If
nothing else, Trump affords commentators and critics the opportunity if not necessity
for extravagant language. I don't often, if ever, find Andrew Sullivan worth
quoting, but his concluding words about Trump (from "America Has Never
Been So Ripe for Tyranny" a recent piece in nymag.com) are blustery enough
to stick with me:
He [Trump] is not just another candidate to be parsed and
analyzed by TV pundits in the same breath as all the others. In terms of our
liberal democracy and constitutional order, Trump is an extinction-level event.
It’s long past time we started treating him as such.
"Extinction-level
event?" Enviable turn of phrase, I admit, but is it so? Is Trump the
killer asteroid and American democracy, flawed as it is, the massive,
slow-moving, out-moded thing awaiting impact?
Based
on his histories of American conservatism — e.g. "The Invisible Bridge:
the Fall of Nixon and the Rise of Reagan" — I take Rick Perlstein more
seriously than I do Sullivan. In a recent piece for The Nation ("Is the
American Party System About to Crack Up?"), Perlstein writes of Sanders:
He is running as a “revolutionary.” But governing is a team
sport. If, by some miracle, Bernie Sanders entered the White House in January,
he would do so naked and alone—in command of a party apparatus less prepared
ideologically, institutionally, and legislatively to do great things than at
any other time in its history.
This is
not exactly what Sandernistas want to hear, of course, though it's inarguably
correct.
Perlstein
sums up Clinton v. Sanders this way:
"One
side promises competence. The other promises the impossible. This is the
Democratic Party in 2016."
Moving
on to the more charged subject of Trump, Perlstein writes:
If Donald Trump loses the presidency, we’ll still be left
with those millions of followers—many of them violent—trained by Trump to
believe that their American birthright has been stolen from them once more. The
only thing that will stand in their way is the strength of our constitutional system.
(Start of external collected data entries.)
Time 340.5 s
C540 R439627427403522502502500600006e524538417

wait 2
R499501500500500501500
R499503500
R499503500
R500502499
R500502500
One must hope it proves very strong indeed. The alternative is a sort of
realignment that none of us want.
***
I beg
to differ with Sullivan. I don't think America is as ripe for tyranny as he
says. The United States is not suffering anything like the shattering of a
Great Depression. Nor have we lost the sort of major war that throws all values
into doubt.
Germany
lost its Kaiser at the end of World War I, Russia its Romanovs. Japan lost a supposedly
divine ruler at the end of the World War II.
I think
American democracy, as per the Constitution, less absolute and more flexible
than the above regimes and traditions: to put it another way, it's more
secular.
Both
Sullivan and Perlstein underline new media as one of the reasons traditional
political discourse has given way to irruptive forms and figures. Who needs
violence in the streets when violence online and in social media suffice?
That's
worth coming back to. Suggestions welcome.